The Russian parliament voted Tuesday to take over Izvestia, its most decisive step yet in a battle that has raged for months between conservative legislators and President Boris Yeltsin over one of the country's most popular newspapers.


In separate votes, both houses of parliament ruled in favor of taking control of Izvestia's publishing facilities. By doing so, the legislators delivered a blow to Yeltsin, defying his decree of two months ago taking the property under his wing.


The resolution puts the parliament in immediate control of Izvestia's massive publishing complex, which includes 13 buildings on Pushkin Square, three vacation resorts in the Moscow suburbs, a new printing facility, as well as pioneer camps and sanitariums in the Ryazan and Krasnodar regions.

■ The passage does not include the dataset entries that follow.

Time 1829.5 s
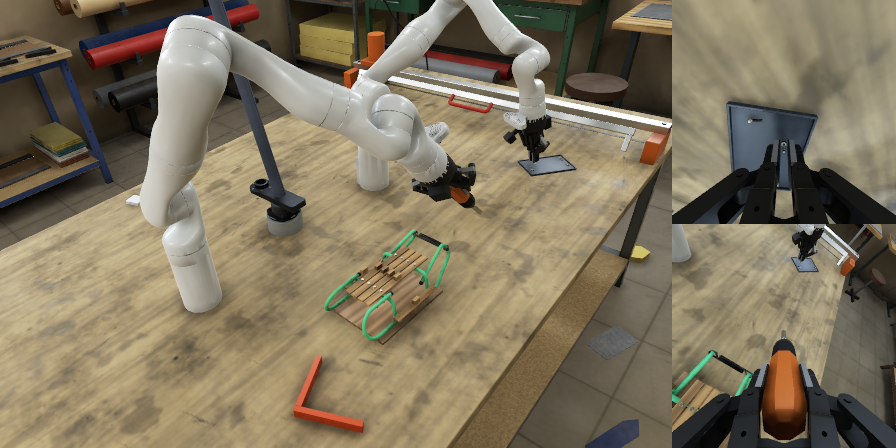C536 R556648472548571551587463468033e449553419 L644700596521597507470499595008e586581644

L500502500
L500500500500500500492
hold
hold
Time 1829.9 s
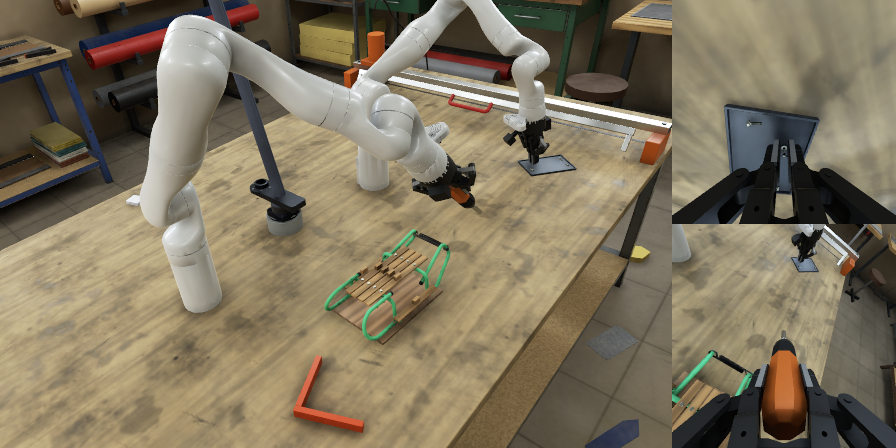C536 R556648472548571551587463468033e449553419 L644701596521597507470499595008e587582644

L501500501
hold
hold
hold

At a press conference Tuesday, Mikhail Poltoranin, the press and information minister, said that the government was planning "a number of measures" to fight off this latest offensive on the freedom of the press, including taking the issue to the Constitutional Court.


The fight over Izvestia is just one example of tension between Yeltsin's government and the parliament, which has constantly opposed its reform plan. Izvestia has also been a point of contention between Poltoranin and parliament speaker Ruslan Khasbulatov, who called for each other's resignations over the issue last week.


Editors of the 75-year-old newspaper said that they would preserve Izvestia's status as an independent newspaper by immediately transforming into a publicly owned company separate from the publishing complex.


An aide to the editor-in-chief Igor Golembiovsky said that ownership of Izvestia's numerous joint projects, including a new printing facility worth several million dollars, was now unclear and would be settled in court.


"This just makes the realization of our projects much more difficult", said Sergei Chekina, the aide. "There's even a question as to who has the right to the name Izvestia".


The parliament, which resolved to, take over the facilities on the argument that Izvestia had belonged to the, Soviet parliament, plans to put out its own newspaper.


It remains unclear, however, whether Yeltsin's decree parliament's legislation takes precedence.


"I think they'll have problems", Chekina said. "Our readers are used to seeing us".